JoJo possesses a voice that her contemporaries dream of. A voice that propelled her to the top of the charts with her precocious pop moment ‘Leave (Get Out)’ over a decade ago. In an unforeseen set of events, JoJo’s output would be trampled under the weight of a decade-long legal battle with her former record label. Now 25, and signed to Atlantic, JoJo has an edge about her, inevitably hardened by that industry experience.

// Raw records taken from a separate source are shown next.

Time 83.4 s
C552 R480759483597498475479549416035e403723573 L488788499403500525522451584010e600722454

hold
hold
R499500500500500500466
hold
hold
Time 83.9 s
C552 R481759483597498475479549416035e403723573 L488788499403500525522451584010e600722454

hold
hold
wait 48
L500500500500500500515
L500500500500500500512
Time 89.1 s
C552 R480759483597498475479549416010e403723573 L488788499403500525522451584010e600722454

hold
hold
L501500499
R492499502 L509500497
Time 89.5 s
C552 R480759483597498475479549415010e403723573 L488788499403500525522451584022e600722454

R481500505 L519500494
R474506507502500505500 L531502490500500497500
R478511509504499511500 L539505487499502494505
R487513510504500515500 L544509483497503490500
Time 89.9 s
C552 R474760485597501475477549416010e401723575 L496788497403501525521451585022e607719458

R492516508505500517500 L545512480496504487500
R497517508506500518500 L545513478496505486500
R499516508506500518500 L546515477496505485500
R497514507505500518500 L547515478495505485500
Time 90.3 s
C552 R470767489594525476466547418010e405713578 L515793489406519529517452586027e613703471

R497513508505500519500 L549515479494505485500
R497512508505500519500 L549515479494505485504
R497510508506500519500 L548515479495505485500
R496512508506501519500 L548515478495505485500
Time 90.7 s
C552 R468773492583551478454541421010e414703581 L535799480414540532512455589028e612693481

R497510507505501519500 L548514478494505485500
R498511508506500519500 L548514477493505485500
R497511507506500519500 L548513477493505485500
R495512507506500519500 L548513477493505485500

With ‘Mad Love’, JoJo plays catch-up on ubiquitous trends that have dominated radio rotation music the last few years. ‘Like This’, featuring a pressed, pitched vocal flourishes by making use of Trinity-esque The Weeknd prototypes. Title track ‘Mad Love’ employs glossy, vintage pop, a big brassy number that gives JoJo a more natural and sober backdrop to vocalise over. Indeed, her raspy voice elevates the more run-of-the-mill numbers. Capricious and elastic, JoJo can swing from sincere poignancy on piano-laden opener ‘Music’ to gutsier, R&B-inflected mid-tempos like ‘FAB’ which sees her go off on Instagram millennials and clones.
Does ‘Mad Love’ capture the darker, more experimental terrain explored on her intermittent EP and mixtape releases? Not quite, but ‘Mad Love’ is a record that will feel like an emancipation for JoJo and her fans. A record of its time, tracks are shrouded in trendy, distorted atmospherics and a good-girl-gone-bad persona to back it up. It mostly works because JoJo is adaptable as a vocalist and a songwriter, fully invested in the characters she wants to convey. The pin-up girl on the tropical ‘Edibles’, the educator on ‘Like This’, and of course the torch singer on ‘I Am’. It’s an accomplished if somewhat safe set of songs; a JoJo on the cusp of finding her range.